The foundation of a successful evaluation is a high-quality data set. This data set consists of paired questions or inputs, and expected responses. The expected response must be factually correct and grounded in the source context.

An evaluation set contains one or more test questions, the expected agent responses, and the metrics to be measured. Evaluation sets are specific to each agent, and an agent can have multiple evaluation sets. Creating a good evaluation set helps in improving the efficiency of your evaluation.

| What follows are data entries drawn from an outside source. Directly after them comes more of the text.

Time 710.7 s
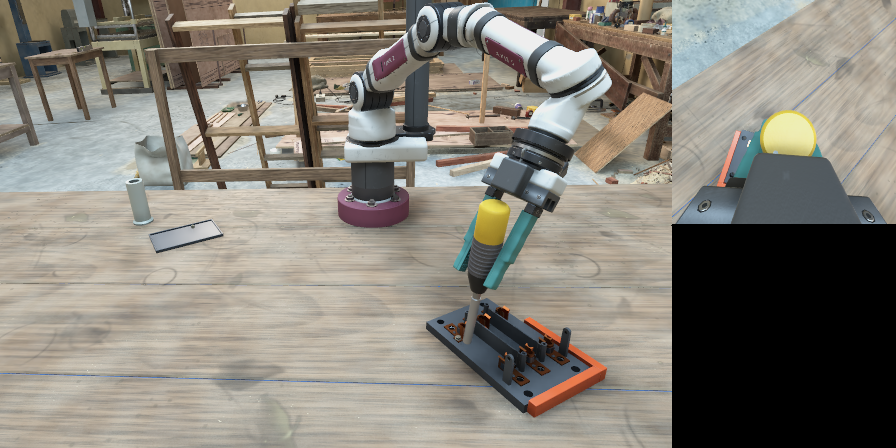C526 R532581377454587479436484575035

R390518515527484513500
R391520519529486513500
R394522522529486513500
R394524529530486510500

Below are the steps to create an evaluation set.

Create Evaluation Set:

  1. In AI Agent Studio, open the Monitoring and Evaluation tab
    Manage Evaluation
  2. Select Manage Evaluations, then click + to create a new evaluation set.
  3. Enter the Name, Code, and Description, and select the Agent Team you want to evaluate.
  4. Choose the run mode.
    • Sequential: Runs questions in the exact order you define. Use this when later questions depend on the context from earlier ones.
    • Random: Runs questions in a randomized order.
  5. (Optional) Enable Document Tool Evaluation if you want RAG metrics included in the evaluation report.
    Create Evaluation
  6. Questions Tab: user questions and the expected answers you want the agent to produce. You can add them in any of the following ways:
    • Enter questions and expected answers manually on the page
    • Upload a CSV file (Column 1 = Questions, Column 2 = Expected Answers)
    • Add them using the Debug Chat window
      Create Questions and Responses
  7. Metrics Tab: In the Metrics tab, define the scoring rules and thresholds used to evaluate responses.
    Example: To fail the test when Correctness < 0.8, set the condition to < and the threshold value to 0.8.
    Metrics
  8. Select Create to save the evaluation set.

Run the Evaluation Set:

  • On the Manage Evaluations page, locate your evaluation set.
  • From the Actions menu, select Initiate Evaluation Run.
  • Choose the agent team version you want to evaluate, then start the run.
    Evaluation Results

Analyze the Results:

  • Click the evaluation set to open the Evaluation Runs page.
  • Select the run you want to review, then choose View Run Results.

Run Results Tabs

  • Response Performance
    Shows a question-by-question comparison of the expected response vs. the agent’s actual response, along with the metrics for each question. It also includes trace information.
    Evaluation Results 1
  • Correctness
    Provides a detailed breakdown of the correctness score. The LLM generates an initial score and feedback, and you can add your own notes in the Correctness Score by Human column for record-keeping.
    Evaluation Results 2

This blog walked through creating and managing evaluation sets in AI Agent Studio, from defining high-quality Q&A pairs to configuring metrics and analyzing results. By following these steps, you can continuously measure, refine, and strengthen your agent’s performance with confidence.